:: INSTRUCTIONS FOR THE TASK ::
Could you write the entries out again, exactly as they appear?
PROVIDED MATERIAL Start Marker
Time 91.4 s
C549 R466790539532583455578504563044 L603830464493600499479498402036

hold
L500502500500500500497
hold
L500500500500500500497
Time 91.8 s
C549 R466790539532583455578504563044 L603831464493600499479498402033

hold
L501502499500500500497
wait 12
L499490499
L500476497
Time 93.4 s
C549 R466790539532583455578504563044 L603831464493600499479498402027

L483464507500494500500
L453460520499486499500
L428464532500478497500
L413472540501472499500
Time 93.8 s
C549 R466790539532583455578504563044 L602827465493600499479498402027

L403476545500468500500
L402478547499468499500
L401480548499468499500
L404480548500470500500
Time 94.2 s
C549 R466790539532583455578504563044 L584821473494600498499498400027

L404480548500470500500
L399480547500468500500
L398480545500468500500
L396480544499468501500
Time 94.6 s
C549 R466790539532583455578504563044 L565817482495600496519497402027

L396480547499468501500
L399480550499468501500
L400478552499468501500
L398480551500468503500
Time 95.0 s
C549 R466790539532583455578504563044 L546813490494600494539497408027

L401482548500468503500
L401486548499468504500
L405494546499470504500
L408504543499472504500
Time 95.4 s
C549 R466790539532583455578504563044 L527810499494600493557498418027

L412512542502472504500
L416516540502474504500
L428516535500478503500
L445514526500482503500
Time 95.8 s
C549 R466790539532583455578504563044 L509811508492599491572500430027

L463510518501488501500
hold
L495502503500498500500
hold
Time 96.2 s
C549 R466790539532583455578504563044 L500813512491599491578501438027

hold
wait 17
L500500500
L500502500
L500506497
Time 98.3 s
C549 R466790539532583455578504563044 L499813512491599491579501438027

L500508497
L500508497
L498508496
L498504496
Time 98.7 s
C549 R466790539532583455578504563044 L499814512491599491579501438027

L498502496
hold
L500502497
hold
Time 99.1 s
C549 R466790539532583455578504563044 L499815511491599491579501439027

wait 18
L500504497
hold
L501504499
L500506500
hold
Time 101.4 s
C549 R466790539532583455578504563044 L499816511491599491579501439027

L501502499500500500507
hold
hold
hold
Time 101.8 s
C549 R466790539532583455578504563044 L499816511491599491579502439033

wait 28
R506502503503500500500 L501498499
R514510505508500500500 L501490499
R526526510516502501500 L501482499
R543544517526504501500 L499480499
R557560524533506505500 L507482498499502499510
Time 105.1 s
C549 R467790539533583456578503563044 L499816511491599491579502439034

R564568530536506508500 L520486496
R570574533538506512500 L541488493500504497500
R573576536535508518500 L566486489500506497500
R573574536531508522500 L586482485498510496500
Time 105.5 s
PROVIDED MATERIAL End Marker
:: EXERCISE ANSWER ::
Time 91.4 s
C549 R466790539532583455578504563044 L603830464493600499479498402036

hold
L500502500500500500497
hold
L500500500500500500497
Time 91.8 s
C549 R466790539532583455578504563044 L603831464493600499479498402033

hold
L501502499500500500497
wait 12
L499490499
L500476497
Time 93.4 s
C549 R466790539532583455578504563044 L603831464493600499479498402027

L483464507500494500500
L453460520499486499500
L428464532500478497500
L413472540501472499500
Time 93.8 s
C549 R466790539532583455578504563044 L602827465493600499479498402027

L403476545500468500500
L402478547499468499500
L401480548499468499500
L404480548500470500500
Time 94.2 s
C549 R466790539532583455578504563044 L584821473494600498499498400027

L404480548500470500500
L399480547500468500500
L398480545500468500500
L396480544499468501500
Time 94.6 s
C549 R466790539532583455578504563044 L565817482495600496519497402027

L396480547499468501500
L399480550499468501500
L400478552499468501500
L398480551500468503500
Time 95.0 s
C549 R466790539532583455578504563044 L546813490494600494539497408027

L401482548500468503500
L401486548499468504500
L405494546499470504500
L408504543499472504500
Time 95.4 s
C549 R466790539532583455578504563044 L527810499494600493557498418027

L412512542502472504500
L416516540502474504500
L428516535500478503500
L445514526500482503500
Time 95.8 s
C549 R466790539532583455578504563044 L509811508492599491572500430027

L463510518501488501500
hold
L495502503500498500500
hold
Time 96.2 s
C549 R466790539532583455578504563044 L500813512491599491578501438027

hold
wait 17
L500500500
L500502500
L500506497
Time 98.3 s
C549 R466790539532583455578504563044 L499813512491599491579501438027

L500508497
L500508497
L498508496
L498504496
Time 98.7 s
C549 R466790539532583455578504563044 L499814512491599491579501438027

L498502496
hold
L500502497
hold
Time 99.1 s
C549 R466790539532583455578504563044 L499815511491599491579501439027

wait 18
L500504497
hold
L501504499
L500506500
hold
Time 101.4 s
C549 R466790539532583455578504563044 L499816511491599491579501439027

L501502499500500500507
hold
hold
hold
Time 101.8 s
C549 R466790539532583455578504563044 L499816511491599491579502439033

wait 28
R506502503503500500500 L501498499
R514510505508500500500 L501490499
R526526510516502501500 L501482499
R543544517526504501500 L499480499
R557560524533506505500 L507482498499502499510
Time 105.1 s
C549 R467790539533583456578503563044 L499816511491599491579502439034

R564568530536506508500 L520486496
R570574533538506512500 L541488493500504497500
R573576536535508518500 L566486489500506497500
R573574536531508522500 L586482485498510496500
Time 105.5 s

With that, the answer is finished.